January 26, 2018
On Jan. 30, President Donald Trump will deliver to Congress his first official State of the Union.
The speech will outline the administration's agenda for the coming year and provide a budgetary and economic outlook for the nation. According to historians from the House of Representatives, Trump's speech will be the 95th time a president will formally give the address in person.
When Trump spoke before a joint session of Congress last year, he promised to spend more money on the military and to fight terrorism.
While we haven't seen an advance copy of the speech yet, here are five things MOAA would like to see addressed:
- Authorizing a full military pay raise. As part of the FY 2018 defense bill, Trump authorized a pay raise commensurate with private-sector wage growth. The move ended a troublesome trend of capping military pay increases below those of civilian sector workers'.
- Matching troop levels to mission requirements. With continued conflict in the Middle East and North Africa, tensions on the Korean peninsula, and other hot and cold conflicts around the globe, the services need the right amount of people to properly execute their missions. High operational tempos put strains on military families and can force qualified personnel to leave the service.
- Ending the disability offset for medically retired servicemembers. MOAA's long-held position is that career servicemembers earn retired pay by service alone and those unfortunate enough to suffer a service-caused disability in the process should have any VA disability compensation added to - not subtracted from - military retired pay. For servicemembers forced into disability retirement before 20 years, commonly referred to as Chapter 61 retirees, service-earned retired pay should be vested at 2.5 percent per year for the length of time served as an acknowledgement that service-caused disability denied them the option to complete a full career.
- Repealing the “widows tax.” Military survivors whose sponsors die of service-connected issues are eligible for two federal benefits: a sponsor-purchased Survivor Benefit Plan (SBP) from DoD and Dependency and Indemnity Compensation (DIC) from the VA. But current law requires money paid from SBP to be reduced dollar-for-dollar by the amount paid by the VA's DIC.
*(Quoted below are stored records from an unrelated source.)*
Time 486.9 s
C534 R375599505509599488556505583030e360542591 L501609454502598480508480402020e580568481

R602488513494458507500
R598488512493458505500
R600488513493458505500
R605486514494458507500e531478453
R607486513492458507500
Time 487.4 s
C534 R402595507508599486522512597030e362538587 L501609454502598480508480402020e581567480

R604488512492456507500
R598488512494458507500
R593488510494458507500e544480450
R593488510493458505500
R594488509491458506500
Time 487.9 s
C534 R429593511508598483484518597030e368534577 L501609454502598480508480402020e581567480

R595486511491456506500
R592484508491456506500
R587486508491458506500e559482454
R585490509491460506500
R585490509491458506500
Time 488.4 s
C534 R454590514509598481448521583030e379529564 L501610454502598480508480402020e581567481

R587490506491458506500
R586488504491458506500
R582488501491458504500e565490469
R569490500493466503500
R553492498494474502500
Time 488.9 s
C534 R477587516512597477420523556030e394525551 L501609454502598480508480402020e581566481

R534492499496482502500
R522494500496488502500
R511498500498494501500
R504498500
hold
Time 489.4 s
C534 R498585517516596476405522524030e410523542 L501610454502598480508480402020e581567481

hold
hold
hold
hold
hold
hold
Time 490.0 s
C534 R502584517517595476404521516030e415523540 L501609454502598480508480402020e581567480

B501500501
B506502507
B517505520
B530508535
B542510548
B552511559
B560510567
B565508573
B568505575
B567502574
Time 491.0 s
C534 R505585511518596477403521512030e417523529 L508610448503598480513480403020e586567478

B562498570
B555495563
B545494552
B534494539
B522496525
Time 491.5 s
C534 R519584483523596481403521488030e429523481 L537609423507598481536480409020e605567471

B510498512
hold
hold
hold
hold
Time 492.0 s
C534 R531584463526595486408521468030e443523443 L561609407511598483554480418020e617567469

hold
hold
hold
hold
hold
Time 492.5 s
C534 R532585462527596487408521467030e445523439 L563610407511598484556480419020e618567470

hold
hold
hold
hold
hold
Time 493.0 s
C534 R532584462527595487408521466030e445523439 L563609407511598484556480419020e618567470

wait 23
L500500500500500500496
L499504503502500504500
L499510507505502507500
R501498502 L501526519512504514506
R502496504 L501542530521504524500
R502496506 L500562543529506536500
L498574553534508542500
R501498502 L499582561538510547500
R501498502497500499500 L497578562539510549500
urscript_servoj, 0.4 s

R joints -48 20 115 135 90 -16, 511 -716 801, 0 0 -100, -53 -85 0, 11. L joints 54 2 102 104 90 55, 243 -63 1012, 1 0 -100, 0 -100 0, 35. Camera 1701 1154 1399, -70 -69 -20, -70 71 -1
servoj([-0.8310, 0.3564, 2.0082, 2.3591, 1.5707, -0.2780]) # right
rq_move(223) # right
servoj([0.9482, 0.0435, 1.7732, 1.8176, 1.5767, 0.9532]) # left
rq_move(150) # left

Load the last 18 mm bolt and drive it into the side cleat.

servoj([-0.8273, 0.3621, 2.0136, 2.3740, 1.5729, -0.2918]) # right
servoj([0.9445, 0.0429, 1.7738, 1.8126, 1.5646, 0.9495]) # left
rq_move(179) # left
MOAA strongly believes the widows tax should be eliminated. These programs are paid for two separate reasons: SBP is a servicemember-purchased plan to ensure a continued financial benefit for a servicemember's survivor. DIC is a monetary benefit paid to eligible survivors whose sponsors die from a service-connected injury. - Eliminating sequestration. MOAA understands the things we want cost money. But in 2011 lawmakers effectively tied their hands behind their backs by setting arbitrary spending caps. Congress has had to revise those ceilings every two years to prevent steep cuts to all federal programs. Sequestration prevents leaders from adequately planning budgets for real world events. President Trump's FY 2018 defense budget busts sequestration's caps by almost $150 billion. The nation cannot achieve its national security goals with the funding levels specified in the Budget Control Act. Congress needs to come up with a bipartisan way to increase spending levels to allow DoD to accomplish its mission.